Bibby Financial Services
- Company type: Subsidiary
- Industry: Financial services
- Founded: 1982
- Headquarters: Banbury, England
- Key people: Jonathan Andrew (CEO)
- Products: Factoring, Trade Finance, Corporate Finance
- Number of employees: 1,000
- Parent: Bibby Line Group
- Website: www.bibbyfinancialservices.com

= Bibby Financial Services =

Bibby Financial Services (BFS) is a multinational corporation that provides financial services to small and medium-sized enterprises (SMEs).

The company is a subsidiary of the Liverpool based Bibby Line Group, which was founded in 1807 by businessman, John Bibby. In the 1980s, the group diversified into financial services, haulage, retail, and private-equity-style investments in businesses. This helped it to survive and grow whilst local rivals, such as Cunard and White Star Line, disappeared or were absorbed by others. Bibby Line Group, today headed by the sixth generation of the Bibby family, is a £1.2 billion business, and operates in more than 20 countries, employing over 4,500 people in industries including retail, offshore, financial services, distribution, shipping, marine-based businesses, and plant hire.

==History==
Bibby Financial Services was founded in 1982 during Sir Derek Bibby's chairmanship of the Bibby Line Group, a post he held from 1969 until 1992.

For the first two years, BFS was operated from the Bibby Line Group accounts department, before becoming a separate business entity.

The company has a regional office network with its headquarters located in Banbury, Oxfordshire.

BFS has a network of offices across Asia and Europe, including, Singapore, the Netherlands, the Czech Republic, Slovakia, France, Germany, Poland, Ireland and the United Kingdom.

In 2020, BFS sold its North American business to eCapital.

== Services ==
Bibby Financial Services provides invoice finance, asset finance, trade finance and foreign exchange services to small and medium sized businesses across the world, helping them get money for a range of scenarios, including cash flow funding, new equipment purchase, growth and expansion, management buy-ins and buy-outs, and corporate restructuring.

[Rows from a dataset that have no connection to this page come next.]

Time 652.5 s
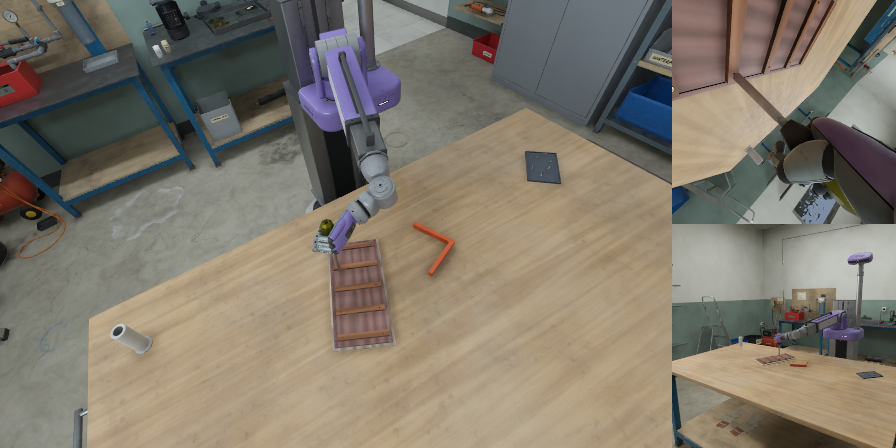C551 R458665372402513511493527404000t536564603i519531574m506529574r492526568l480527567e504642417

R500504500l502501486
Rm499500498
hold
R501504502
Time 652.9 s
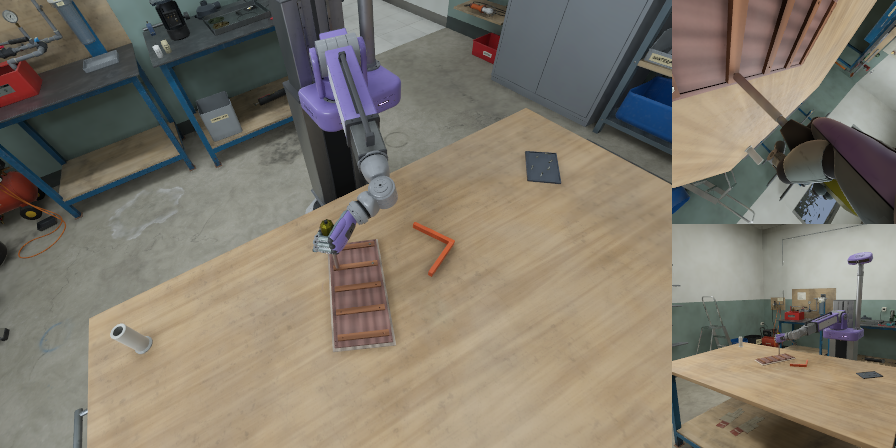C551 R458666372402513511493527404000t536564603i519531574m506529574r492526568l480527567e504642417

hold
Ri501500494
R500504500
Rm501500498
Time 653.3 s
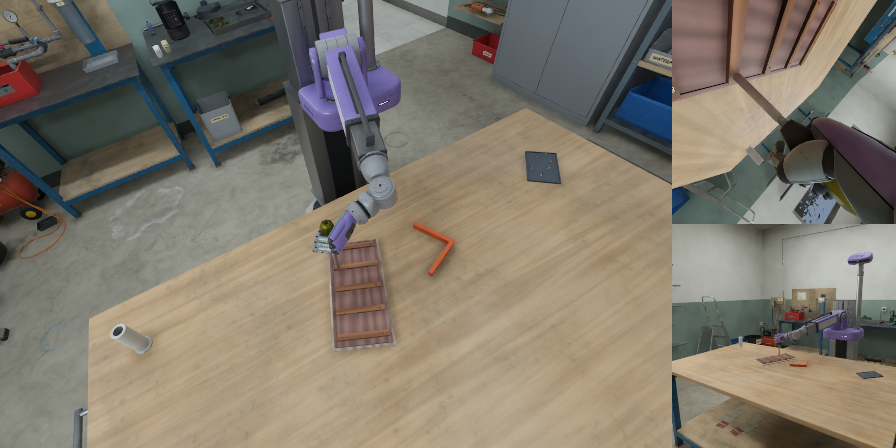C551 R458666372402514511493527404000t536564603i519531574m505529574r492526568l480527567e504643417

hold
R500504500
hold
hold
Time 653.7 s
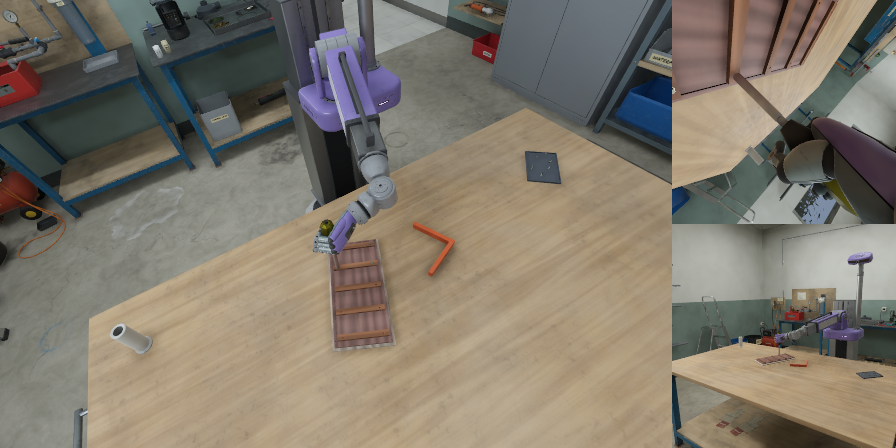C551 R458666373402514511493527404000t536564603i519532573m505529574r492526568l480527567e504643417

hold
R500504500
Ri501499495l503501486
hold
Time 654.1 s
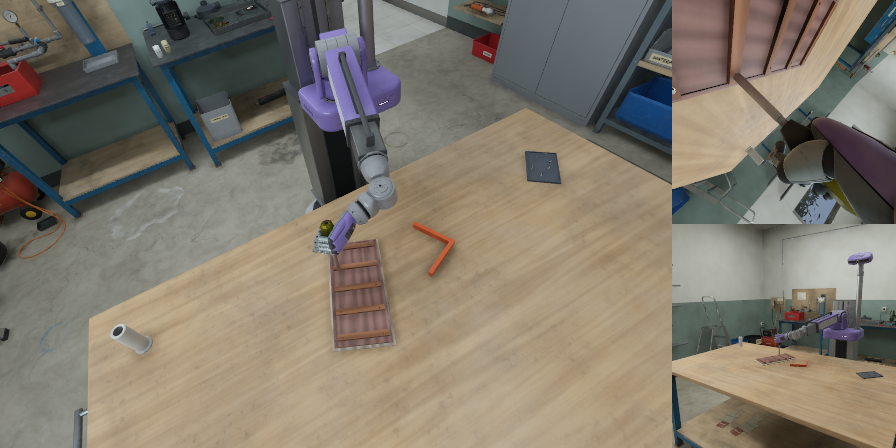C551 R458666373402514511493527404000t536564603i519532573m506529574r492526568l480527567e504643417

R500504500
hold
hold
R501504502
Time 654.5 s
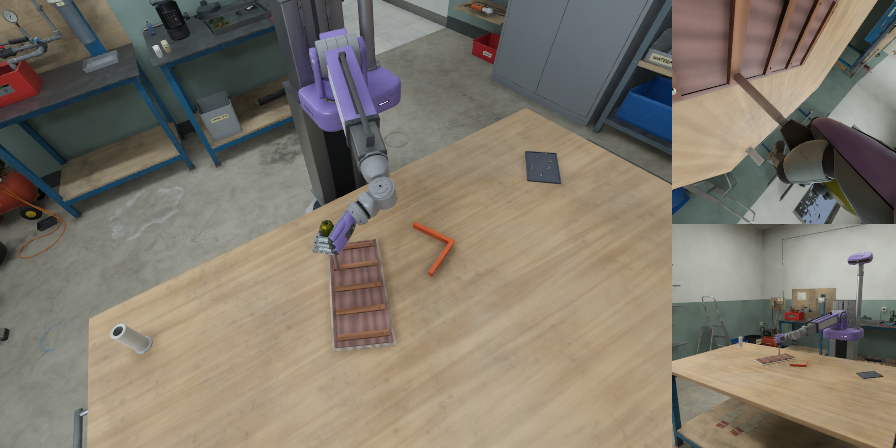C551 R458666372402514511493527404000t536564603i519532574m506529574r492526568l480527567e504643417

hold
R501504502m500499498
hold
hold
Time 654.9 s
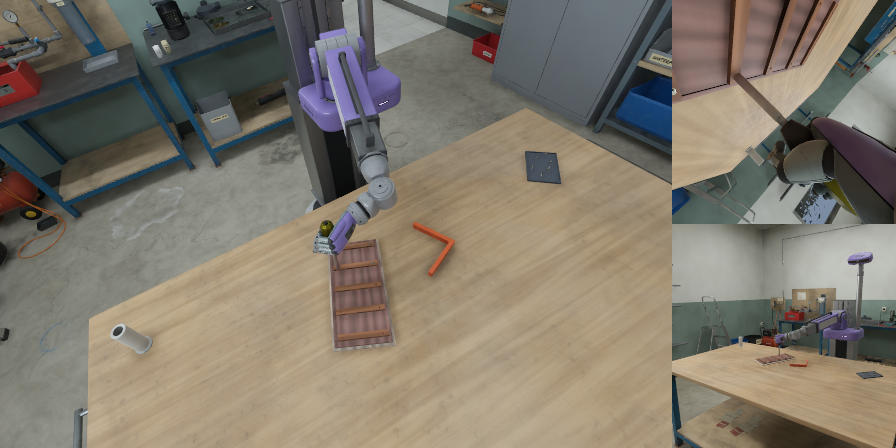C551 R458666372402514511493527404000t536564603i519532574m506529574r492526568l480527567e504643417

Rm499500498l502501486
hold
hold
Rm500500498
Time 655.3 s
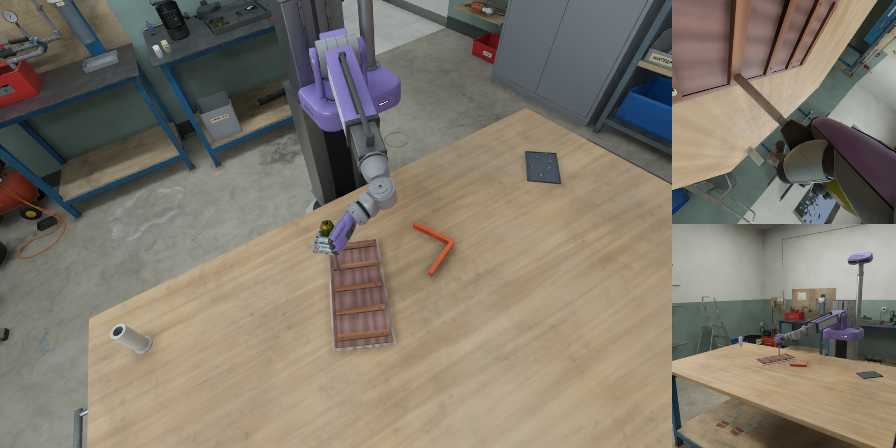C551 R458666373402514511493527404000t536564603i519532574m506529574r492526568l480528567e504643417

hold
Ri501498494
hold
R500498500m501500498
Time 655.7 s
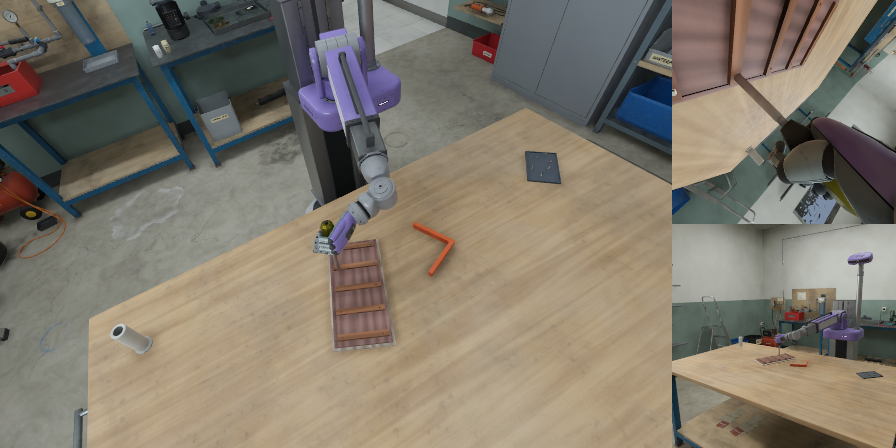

Globally, BFS supports more than 8,800 business customers across multiple industry sectors. The business operates in Europe and Asia.

==Recent developments==
In 2013, the business had a turnover of £170 million. In November 2015, Bibby Financial Services announced that it was committing over £770M in funding to UK enterprises following a successful refinancing deal.

In September 2020, BFS appointed Jonathan Andrew as Global CEO.

In October 2022, BFS announced its plans to launch a Marine Finance business to support the financing of ships and vessels as part of its new strategy.

The Financial Times reported that BFS had secured a £1 billion securitisation deal to boost SME lending in November 2022.

=== COVID-19 ===
In response to the COVID-19 pandemic, BFS restructured its business (including the sale of its North American business) which helped reduce the impact of the pandemic on the financial arm, as one of Liverpool's oldest firms.